Oui. Bien que son siège social soit à Hoofddorp aux Pays-Bas, Stellantis est une société de droit européen, ce qui la rend éligible au plan d’épargne en actions. C’est l’enveloppe la plus adaptée pour ce dossier : après cinq ans, la plus-value échappe à l’impôt sur le revenu, contre une flat tax de 31,4 % en compte-titres. Le titre est par ailleurs négociable au SRD.
Le dividende Stellantis est-il maintenu ?
Non, il est suspendu. L’assemblée générale d’avril 2026 n’a voté aucune distribution au titre de l’exercice 2025. Le dernier versement remonte à avril 2025, pour 0,68 € par action. Un retour est envisagé en mai 2027, à une condition posée par la direction : que le flux de trésorerie industriel soit devenu structurellement positif. Les projections situent ce premier dividende entre 0,23 € et 0,40 € par action.
Quel est l’objectif de cours des analystes ?
Le consensus d’une vingtaine de bureaux vise 5,78 € en moyenne et 5,68 € en médiane, soit environ 29 % de potentiel par rapport au cours du 26 août. Mais la recommandation dominante est de conserver, et la dispersion est large, de 3,65 € à 9,50 €. Point important : les objectifs les plus élevés sont les plus anciens, et les deux avis les plus récents, Bernstein et Piper Sandler, visent moins que le cours actuel.
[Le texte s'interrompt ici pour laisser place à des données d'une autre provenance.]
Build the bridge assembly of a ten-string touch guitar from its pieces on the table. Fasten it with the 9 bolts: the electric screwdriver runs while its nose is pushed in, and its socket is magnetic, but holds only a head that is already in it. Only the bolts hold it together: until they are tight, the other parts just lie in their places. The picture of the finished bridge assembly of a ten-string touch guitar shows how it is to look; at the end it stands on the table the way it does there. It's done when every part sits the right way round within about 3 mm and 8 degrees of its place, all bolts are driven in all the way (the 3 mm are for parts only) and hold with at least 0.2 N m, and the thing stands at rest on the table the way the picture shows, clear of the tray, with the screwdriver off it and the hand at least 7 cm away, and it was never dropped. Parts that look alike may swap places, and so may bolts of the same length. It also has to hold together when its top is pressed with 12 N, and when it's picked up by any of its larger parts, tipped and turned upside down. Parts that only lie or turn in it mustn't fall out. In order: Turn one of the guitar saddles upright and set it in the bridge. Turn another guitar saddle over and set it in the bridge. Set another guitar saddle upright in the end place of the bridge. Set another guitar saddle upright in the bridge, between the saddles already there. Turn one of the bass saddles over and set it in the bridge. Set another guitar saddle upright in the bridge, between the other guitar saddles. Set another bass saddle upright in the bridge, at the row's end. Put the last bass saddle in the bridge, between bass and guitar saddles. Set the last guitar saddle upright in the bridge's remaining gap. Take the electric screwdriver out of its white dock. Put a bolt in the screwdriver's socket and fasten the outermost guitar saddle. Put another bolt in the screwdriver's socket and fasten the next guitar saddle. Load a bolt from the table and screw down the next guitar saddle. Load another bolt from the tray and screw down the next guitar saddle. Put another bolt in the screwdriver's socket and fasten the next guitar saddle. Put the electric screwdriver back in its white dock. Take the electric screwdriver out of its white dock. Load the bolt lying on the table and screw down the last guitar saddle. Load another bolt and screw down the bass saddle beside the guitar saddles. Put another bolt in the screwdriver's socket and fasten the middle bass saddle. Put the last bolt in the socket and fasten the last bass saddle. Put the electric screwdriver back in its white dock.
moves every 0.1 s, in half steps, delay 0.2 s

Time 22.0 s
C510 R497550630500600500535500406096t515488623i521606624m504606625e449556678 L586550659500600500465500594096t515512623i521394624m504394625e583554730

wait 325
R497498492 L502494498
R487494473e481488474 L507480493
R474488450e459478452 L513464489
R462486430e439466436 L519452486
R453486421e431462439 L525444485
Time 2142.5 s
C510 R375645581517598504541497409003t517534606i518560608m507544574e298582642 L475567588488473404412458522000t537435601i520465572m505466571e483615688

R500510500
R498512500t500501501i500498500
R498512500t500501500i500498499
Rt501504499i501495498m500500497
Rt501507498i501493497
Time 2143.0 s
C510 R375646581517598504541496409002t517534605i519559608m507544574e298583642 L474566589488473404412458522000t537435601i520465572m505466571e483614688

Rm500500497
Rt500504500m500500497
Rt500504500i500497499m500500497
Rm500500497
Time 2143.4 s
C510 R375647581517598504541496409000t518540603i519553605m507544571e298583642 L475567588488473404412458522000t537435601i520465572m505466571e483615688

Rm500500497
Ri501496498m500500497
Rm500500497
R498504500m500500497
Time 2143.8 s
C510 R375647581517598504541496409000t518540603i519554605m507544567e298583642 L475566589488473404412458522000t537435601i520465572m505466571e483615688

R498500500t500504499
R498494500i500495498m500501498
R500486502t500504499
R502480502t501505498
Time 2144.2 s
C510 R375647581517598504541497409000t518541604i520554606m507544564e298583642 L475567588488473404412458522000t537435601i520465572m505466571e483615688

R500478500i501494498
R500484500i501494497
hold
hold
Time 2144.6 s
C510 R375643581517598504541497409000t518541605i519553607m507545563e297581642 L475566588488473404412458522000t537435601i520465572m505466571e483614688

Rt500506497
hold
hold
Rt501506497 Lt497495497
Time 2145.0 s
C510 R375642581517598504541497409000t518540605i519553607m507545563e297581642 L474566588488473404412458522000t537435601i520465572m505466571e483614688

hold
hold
Que valent les résultats du premier semestre 2026 ?
Ils marquent un vrai retour dans le vert : 670 M€ de résultat net contre une perte de 2 256 M€ un an plus tôt, un chiffre d’affaires en hausse de 10 %, une marge opérationnelle passée de 0,7 % à 2,1 %. Deux nuances toutefois : la comparaison se fait sur une base 2025 exceptionnellement dégradée, et 2,1 % de marge reste très faible pour un constructeur. Le signal le plus solide est le retour à un flux de trésorerie industriel positif au deuxième trimestre, à +1,0 Md€.
Est-ce le bon moment pour acheter des actions Stellantis ?
Deux éléments limitent mécaniquement le potentiel de baisse supplémentaire : un cours déjà collé à son plancher annuel, et une valorisation à 0,23 fois l’actif net : même le scénario défavorable place l’action à 4,00 €. Mais le redressement n’est pas confirmé, et deux échéances proches trancheront : la publication du 28 octobre et les décisions douanières américaines de novembre. Un investisseur patient peut construire une position progressivement ; attendre ces deux rendez-vous se défend tout autant.
Stellantis peut-elle faire faillite ?
Rien dans les comptes ne va dans ce sens. Le groupe dispose de 44,1 Mds € de liquidité industrielle, soit 27 % de son chiffre d’affaires annuel. Sa dette nette industrielle est même négative : il détient plus de trésorerie que de dette sur son périmètre automobile. La perte de 2025 était en grande partie comptable, seuls 6,5 Mds € donnant lieu à des sorties de trésorerie étalées jusqu’en 2029. Le risque du dossier porte sur la durée du redressement, pas sur la solvabilité.
Pourquoi Stellantis mise-t-elle sur les plateformes multi-énergies ?
Parce que la demande de véhicules électriques a progressé moins vite que prévu, et que le groupe a payé cette erreur d’anticipation par 14,8 Mds € de dépréciations en 2025. Les plateformes multi-énergies permettent de produire une même voiture en version thermique, hybride ou électrique sur une seule base industrielle, donc de suivre la demande réelle sans multiplier les investissements. C’est un pari de flexibilité plutôt que de conviction technologique.